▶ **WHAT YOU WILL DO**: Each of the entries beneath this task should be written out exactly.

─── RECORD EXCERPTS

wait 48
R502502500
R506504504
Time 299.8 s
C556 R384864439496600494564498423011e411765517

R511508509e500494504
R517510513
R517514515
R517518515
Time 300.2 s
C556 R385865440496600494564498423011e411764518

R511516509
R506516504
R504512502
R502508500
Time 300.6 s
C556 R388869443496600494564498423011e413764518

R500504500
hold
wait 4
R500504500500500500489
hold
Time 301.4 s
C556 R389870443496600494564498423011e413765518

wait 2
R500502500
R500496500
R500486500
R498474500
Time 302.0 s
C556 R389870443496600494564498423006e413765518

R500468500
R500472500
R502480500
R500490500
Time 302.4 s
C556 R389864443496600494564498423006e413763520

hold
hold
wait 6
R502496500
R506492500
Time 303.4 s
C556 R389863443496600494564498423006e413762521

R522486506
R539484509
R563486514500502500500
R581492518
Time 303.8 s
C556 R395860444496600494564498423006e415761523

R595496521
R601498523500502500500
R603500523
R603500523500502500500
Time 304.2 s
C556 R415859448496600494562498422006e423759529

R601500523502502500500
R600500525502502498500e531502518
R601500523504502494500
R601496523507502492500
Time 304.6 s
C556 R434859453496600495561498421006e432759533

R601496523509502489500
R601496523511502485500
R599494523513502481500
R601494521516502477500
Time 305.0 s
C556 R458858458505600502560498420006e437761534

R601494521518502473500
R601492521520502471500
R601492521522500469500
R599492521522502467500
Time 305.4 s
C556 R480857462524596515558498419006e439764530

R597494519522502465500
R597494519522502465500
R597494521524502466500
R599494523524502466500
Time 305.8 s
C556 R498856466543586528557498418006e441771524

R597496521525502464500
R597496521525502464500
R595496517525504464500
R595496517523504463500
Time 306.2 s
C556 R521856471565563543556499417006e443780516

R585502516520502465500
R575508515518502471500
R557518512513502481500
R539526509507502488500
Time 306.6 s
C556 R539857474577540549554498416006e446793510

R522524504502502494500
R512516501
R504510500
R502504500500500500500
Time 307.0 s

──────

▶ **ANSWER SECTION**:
wait 48
R502502500
R506504504
Time 299.8 s
C556 R384864439496600494564498423011e411765517

R511508509e500494504
R517510513
R517514515
R517518515
Time 300.2 s
C556 R385865440496600494564498423011e411764518

R511516509
R506516504
R504512502
R502508500
Time 300.6 s
C556 R388869443496600494564498423011e413764518

R500504500
hold
wait 4
R500504500500500500489
hold
Time 301.4 s
C556 R389870443496600494564498423011e413765518

wait 2
R500502500
R500496500
R500486500
R498474500
Time 302.0 s
C556 R389870443496600494564498423006e413765518

R500468500
R500472500
R502480500
R500490500
Time 302.4 s
C556 R389864443496600494564498423006e413763520

hold
hold
wait 6
R502496500
R506492500
Time 303.4 s
C556 R389863443496600494564498423006e413762521

R522486506
R539484509
R563486514500502500500
R581492518
Time 303.8 s
C556 R395860444496600494564498423006e415761523

R595496521
R601498523500502500500
R603500523
R603500523500502500500
Time 304.2 s
C556 R415859448496600494562498422006e423759529

R601500523502502500500
R600500525502502498500e531502518
R601500523504502494500
R601496523507502492500
Time 304.6 s
C556 R434859453496600495561498421006e432759533

R601496523509502489500
R601496523511502485500
R599494523513502481500
R601494521516502477500
Time 305.0 s
C556 R458858458505600502560498420006e437761534

R601494521518502473500
R601492521520502471500
R601492521522500469500
R599492521522502467500
Time 305.4 s
C556 R480857462524596515558498419006e439764530

R597494519522502465500
R597494519522502465500
R597494521524502466500
R599494523524502466500
Time 305.8 s
C556 R498856466543586528557498418006e441771524

R597496521525502464500
R597496521525502464500
R595496517525504464500
R595496517523504463500
Time 306.2 s
C556 R521856471565563543556499417006e443780516

R585502516520502465500
R575508515518502471500
R557518512513502481500
R539526509507502488500
Time 306.6 s
C556 R539857474577540549554498416006e446793510

R522524504502502494500
R512516501
R504510500
R502504500500500500500
Time 307.0 s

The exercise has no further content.